Context: Discussion thread.

amaslenn

SlurmInstaller has PREREQUISITES, let's add sacct there too.
Please add unit tests that reproduces the issue before this change to ensure we won't repeat this problem

srivatsankrishnan · 2024-12-18T00:54:19Z

SlurmInstaller has PREREQUISITES, let's add sacct there too.

Please add unit tests that reproduces the issue before this change to ensure we won't repeat this problem

Fixed 1.

Regarding 2, this is a purely system behavior and not sure how we can capture this in unit test. These commands require squeue and sacct commands which implicitly requiring slurm system. Also the interface did not change at all.

If you have better ideas on capturing it, please follow the slack thread and please feel free to contribute to the unit test to capture this behavior in a seperate PR. I think this can be a good follow up PR and should not block customer request.

However, this PR has been tested with verification team's NCCL test on internal cluster. It has also been stress tested by simultaneously launching 111 jobs on a different production cluster. Without this PR, the original design choice used in CloudAI on checking the job completion would fail for this new customer setup.

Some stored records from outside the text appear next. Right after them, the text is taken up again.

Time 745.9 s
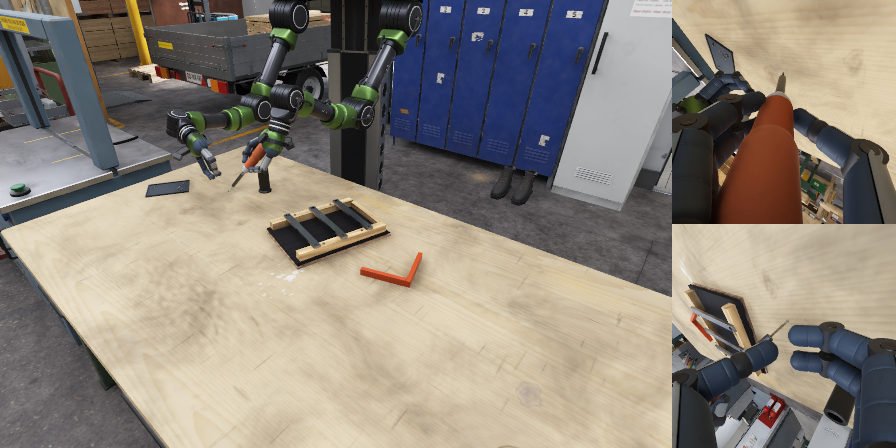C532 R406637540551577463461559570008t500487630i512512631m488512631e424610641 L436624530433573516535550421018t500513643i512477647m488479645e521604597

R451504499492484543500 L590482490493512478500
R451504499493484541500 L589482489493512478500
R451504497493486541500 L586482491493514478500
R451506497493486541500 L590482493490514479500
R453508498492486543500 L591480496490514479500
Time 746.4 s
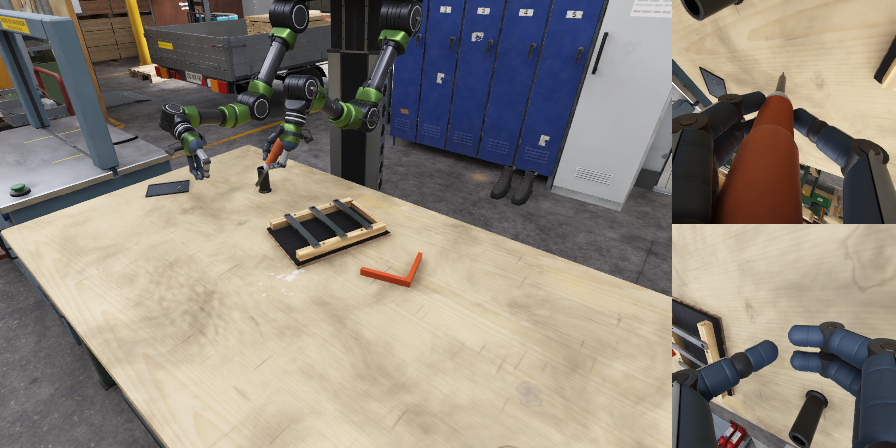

So given this has been solidly tested on production system (see the test plan), we should approve and merge this.

amaslenn · 2024-12-18T13:51:57Z

... feel free to contribute to the unit test to capture this behavior in a seperate PR.

We have an agreement to add unit tests for all new features and fixes. Let's stick to this agreement.

Here is how I would approach testing test_is_job_running:

@pytest.mark.parametrize("stdout,is_running", [("RUNNING", True), ("PENDING", True), ("COMPLETED", False)])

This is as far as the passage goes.